An imprint of Penguin Random House LLC

375 Hudson Street, New York, New York 10014

This book is an original publication of Penguin Random House LLC.

Copyright © 2016 by Bob Reiss.

Penguin supports copyright. Copyright fuels creativity, encourages diverse voices, promotes free speech, and creates a vibrant culture. Thank you for buying an authorized edition of this book and for complying with copyright laws by not reproducing, scanning, or distributing any part of it in any form without permission. You are supporting writers and allowing Penguin to continue to publish books for every reader.

BERKLEY® and the “B” design are registered trademarks of Penguin Random House LLC.

For more information, visit
penguin.com
.

Library of Congress Cataloging-in-Publication Data

Names: Abel, James, author.

Title: Cold silence / James Abel.

Description: First edition. | New York : Berkley, 2016.

Identifiers: LCCN 2016004341 (print) | LCCN 2016011810 (ebook) | ISBN 9780425282977 (hardback) | ISBN 9780698407305 ()

Subjects: | BISAC: FICTION / Thrillers. | FICTION / War & Military. | FICTION / Technological. | GSAFD: Suspense fiction.

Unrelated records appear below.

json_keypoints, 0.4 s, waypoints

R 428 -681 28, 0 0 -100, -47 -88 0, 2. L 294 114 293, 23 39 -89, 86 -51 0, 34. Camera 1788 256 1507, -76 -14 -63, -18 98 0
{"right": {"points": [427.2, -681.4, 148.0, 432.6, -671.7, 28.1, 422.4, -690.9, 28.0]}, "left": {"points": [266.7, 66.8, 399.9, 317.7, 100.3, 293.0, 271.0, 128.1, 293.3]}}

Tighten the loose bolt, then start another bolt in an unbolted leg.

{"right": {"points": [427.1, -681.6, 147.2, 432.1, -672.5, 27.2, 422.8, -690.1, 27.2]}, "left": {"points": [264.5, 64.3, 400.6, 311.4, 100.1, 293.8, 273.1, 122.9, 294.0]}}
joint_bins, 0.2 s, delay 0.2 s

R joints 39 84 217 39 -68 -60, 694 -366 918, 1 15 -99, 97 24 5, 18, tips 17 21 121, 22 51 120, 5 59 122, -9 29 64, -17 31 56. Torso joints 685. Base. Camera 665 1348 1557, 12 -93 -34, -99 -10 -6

Classification: LCC PS3568.E517 C65 2016 (print) | LCC PS3568.E517 (ebook) | DDC 813/.54—dc23

LC record available at http://lccn.loc.gov/2016004341

FIRST EDITION:
July 2016

Cover design by Anthony Ramondo.

Cover art: Artwork by Studio Liddell for aareps.com;
Red fused liquid
© Svetara/Shutterstock;
Biohazard symbol
© Miguel Angel Salinas Salinas/Shutterstock.

Interior art:
Deserted area
© by Anastasia Koro/Shutterstock.

This is a work of fiction. Names, characters, places, and incidents either are the product of the author's imagination or are used fictitiously, and any resemblance to actual persons, living or dead, business establishments, events, or locales is entirely coincidental.

Version_1

PROLOGUE

I'll never get out of here alive, thought Tahir Khan.

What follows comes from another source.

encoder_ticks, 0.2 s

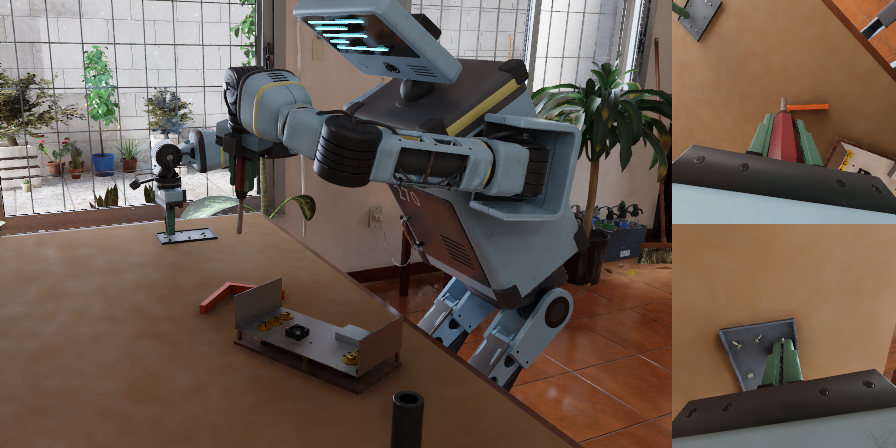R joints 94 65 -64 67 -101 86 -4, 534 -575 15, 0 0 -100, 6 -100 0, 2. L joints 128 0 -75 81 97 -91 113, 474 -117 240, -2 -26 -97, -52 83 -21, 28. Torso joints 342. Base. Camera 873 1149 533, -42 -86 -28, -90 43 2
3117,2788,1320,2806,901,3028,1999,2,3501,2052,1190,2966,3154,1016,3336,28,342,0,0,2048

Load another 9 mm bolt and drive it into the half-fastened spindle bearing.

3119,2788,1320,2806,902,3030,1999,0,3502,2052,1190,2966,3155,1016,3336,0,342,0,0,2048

He backed away from the peephole in the Boca Raton penthouse apartment, as the quiet knocking on the front door continued. Across the room, bright sun flooded in through floor-to-ceiling sliding glass doors that faced the blue Atlantic, dazzling and still, twenty-four stories below. In early January, seventy-degree air washed in from the balcony and he heard the ocean, vaguely, insistent as a hiss.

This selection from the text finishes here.